Restore Drill Report Requirements¶
Each drill must record:
- environment name, restore target, and timestamp,
- Postgres backup source and restore timestamp,
- object-store snapshot/version used,
- secret manager/KMS version references,
- counts for sessions, projections, artifacts, workflows, channel bindings, and pending/failed/dead deliveries before and after restore,
- smoke commands run and their results,
- any data that was intentionally excluded,
- follow-up fixes and owner.
Keep reports under docs/runbooks/restore-drill-report.md for the latest drill or a dated operations folder in downstream private repos. Do not include customer data, raw credentials, local paths, signed URLs, or provider keys. For managed worker service-plane drills, also use deploy/managed-workers/worker-restore-drill.template.md so worker recovery, checkpoint restore, workflow consistency, and BYOK secret-reference integrity are explicitly recorded.
Recovery Boundaries¶
- Do not hand-edit sessions, projections, or delivery cursors during normal recovery. Use service APIs and retry/dead-letter controls.

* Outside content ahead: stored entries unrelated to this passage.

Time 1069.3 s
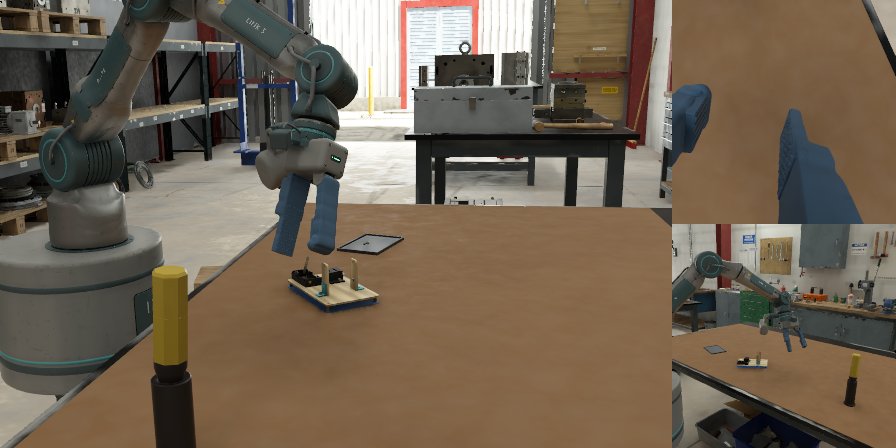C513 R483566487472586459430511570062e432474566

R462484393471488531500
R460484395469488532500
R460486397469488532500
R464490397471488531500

- Do not drop additive schema columns as part of rollback. Ship a forward fix.
- Do not resume workers until object storage is restored or checkpoint restores will fail and workers may regenerate divergent state.
- Do not restore local Desktop threads into cloud automatically. Local Desktop workspaces remain local unless users explicitly import/upload content.